ZURICH, June 5 (Reuters) – UBS announced on Monday that it anticipates finalizing its acquisition of Credit Suisse by June 12, forming a large Swiss bank with a $1.6 trillion balance sheet following a government-backed rescue earlier this year.
The completion is subject to the registration statement, which includes the shares to be delivered, being declared effective by the U.S. Securities and Exchange Commission, as well as other remaining closing conditions, UBS added.
“In as early as June 12, 2023, UBS expects to conclude the acquisition of Credit Suisse. At that time, Credit Suisse Group AG will merge into UBS Group AG,” stated UBS in a press release.

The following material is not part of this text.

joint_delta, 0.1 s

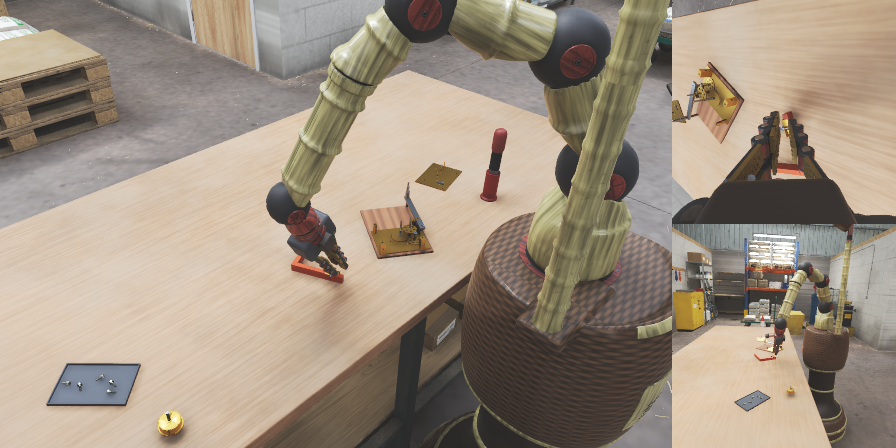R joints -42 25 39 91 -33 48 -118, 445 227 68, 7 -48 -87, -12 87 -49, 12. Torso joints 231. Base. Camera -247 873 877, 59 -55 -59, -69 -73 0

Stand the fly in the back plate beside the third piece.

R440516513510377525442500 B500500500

Switzerland’s primary bank agreed on March 19 to pay 3 billion Swiss francs ($3.37 billion) and bear up to 5 billion francs in losses for its smaller Swiss counterpart after a loss of customer confidence brought it to the brink of collapse, prompting Swiss authorities to intervene and prevent a broader banking crisis.
Upon completion, Credit Suisse shares and American Depositary Shares (ADS) will be delisted from the SIX Swiss Exchange (SIX) and the New York Stock Exchange (NYSE), UBS added. SIX stated in a separate announcement that Credit Suisse shares could be delisted no earlier than June 13.
Under the all-share takeover, Credit Suisse shareholders will receive one UBS share for every 22.48 shares they currently hold.
This major banking deal since the global financial crisis will establish a group overseeing $5 trillion of assets, instantly granting UBS a leading position in crucial markets that would otherwise require years to achieve.
The mega-bank will employ 120,000 people worldwide, although job cuts have already been announced to capitalize on synergies and reduce costs.
UBS has been hastening to complete the transaction swiftly, aiming to provide greater certainty for Credit Suisse clients and employees and to prevent departures.
The deal received support from 200 billion francs in liquidity assistance from the Swiss central bank, along with the government’s commitment to absorb up to 9 billion francs in losses on top of those borne by UBS.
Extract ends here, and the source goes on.